Distributed Data Parallelism in CABARET

This project began during the transistion of Phase 1 of HECToR (when each compute node was a dual core AMD Opteron 2.8GHz chip with 6GB RAM) to Phase 2a (with each chip a quad core 2.3GHz Opteron processor with 8GB of RAM). Data parallelism in CABARET for handling a partitioned Gambit unstructured mesh was initially designed for use on similar architectures, with the level of parallelisation based on MPI.

In this single program multiple data approach, the data parallelism relies upon a partitioning of the Gambit generated computational grid in order to produce sub grids, so that each one of these can be used by the individual instance of the CABARET code. Due to the unstructured decomposition used within the core CABARET algorithm an indirect referencing scheme then manages access to halo data and associated communications for the updates needed after each time step.
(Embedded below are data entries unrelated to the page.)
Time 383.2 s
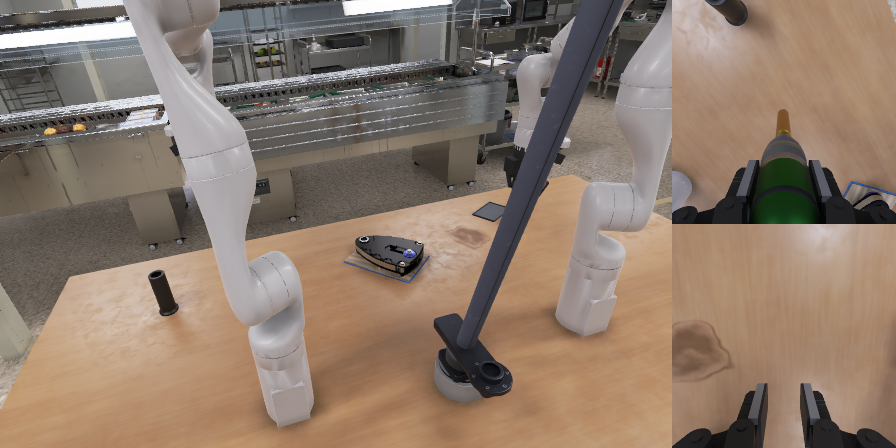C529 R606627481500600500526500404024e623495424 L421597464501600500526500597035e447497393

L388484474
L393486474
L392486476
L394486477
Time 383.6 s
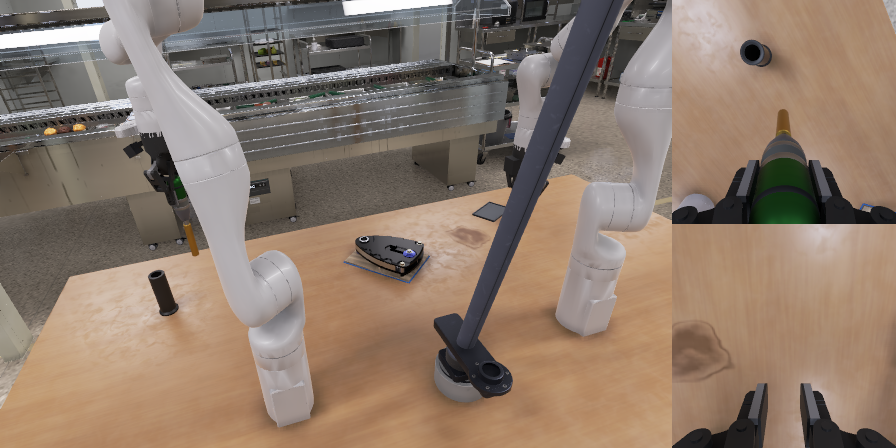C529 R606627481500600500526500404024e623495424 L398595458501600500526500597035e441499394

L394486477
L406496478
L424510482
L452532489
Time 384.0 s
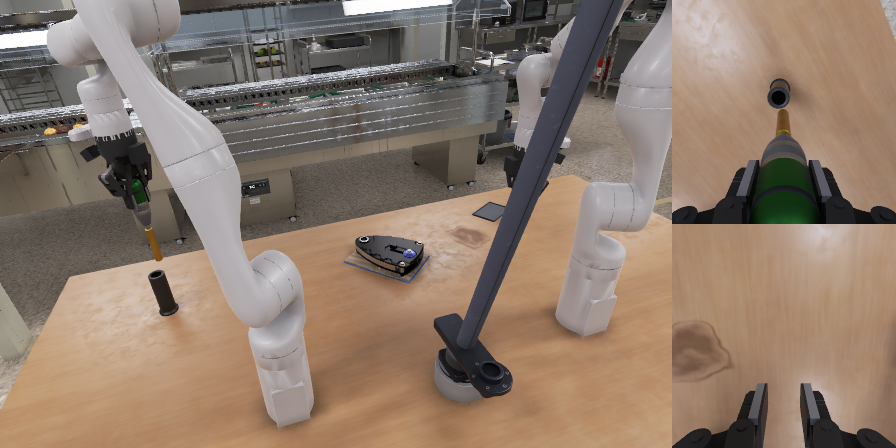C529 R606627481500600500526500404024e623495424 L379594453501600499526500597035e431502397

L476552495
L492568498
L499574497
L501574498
Asynchronous MPI calls were implemented within PHASE1, PHASE2 and PHASE3 and placed so that computation could be performed while communication was in process, ensured that performance was efficient.
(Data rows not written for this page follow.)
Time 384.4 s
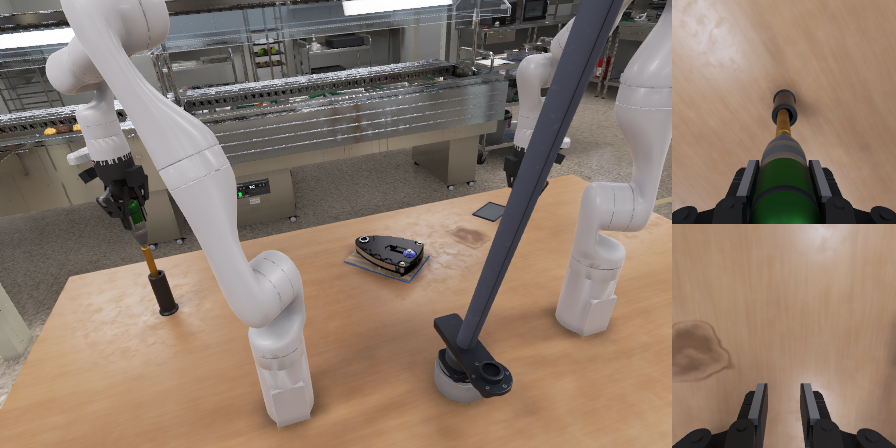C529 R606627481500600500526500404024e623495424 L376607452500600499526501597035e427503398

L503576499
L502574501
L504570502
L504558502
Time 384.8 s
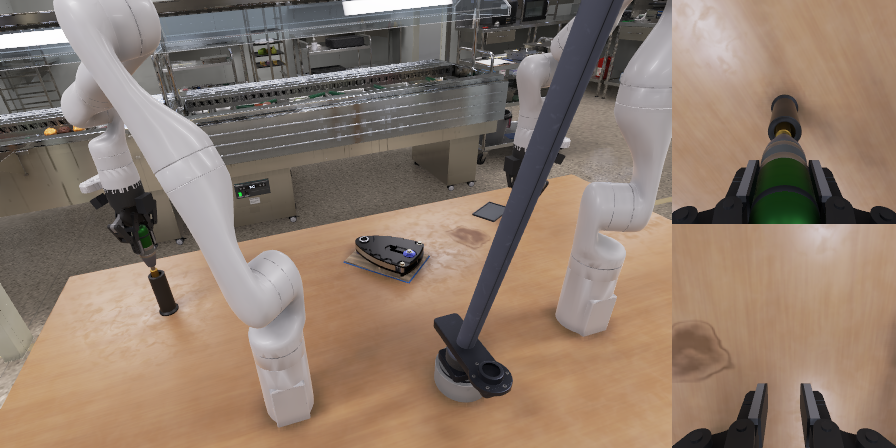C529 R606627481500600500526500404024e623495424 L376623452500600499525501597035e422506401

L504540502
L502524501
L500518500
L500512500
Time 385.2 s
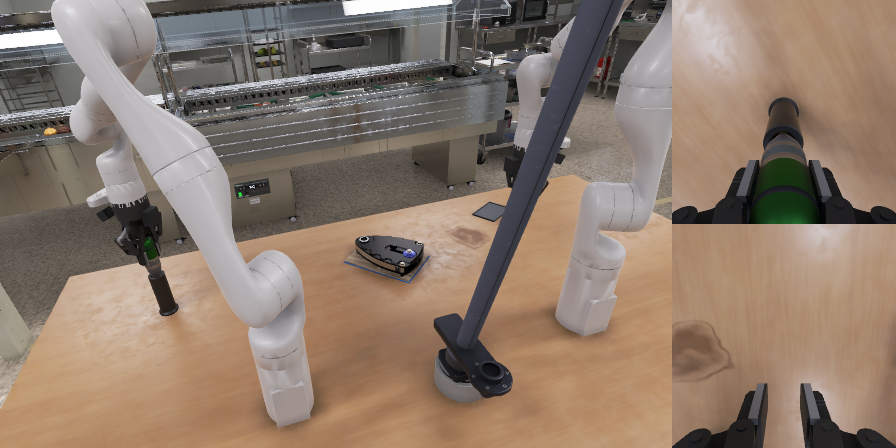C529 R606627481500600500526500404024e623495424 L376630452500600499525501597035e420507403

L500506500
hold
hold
At the beginning of this dCSE project, the hardware setup for Phase 2b and beyond was unknown. Nearing the latter half of the work, however, it was possible to assume that this hardware would become more increasingly multi-core focussed. When Phase 2b of HECToR arrived (XT6 - 24 core Opteron 6172 2.1GHz processors, arranged as two dual hex core sockets per node in a non uniform memory architecture) it was also clear that the existing MPI parallel CABARET code would need development for multi-core architecture.

Phil Ridley 2011-02-01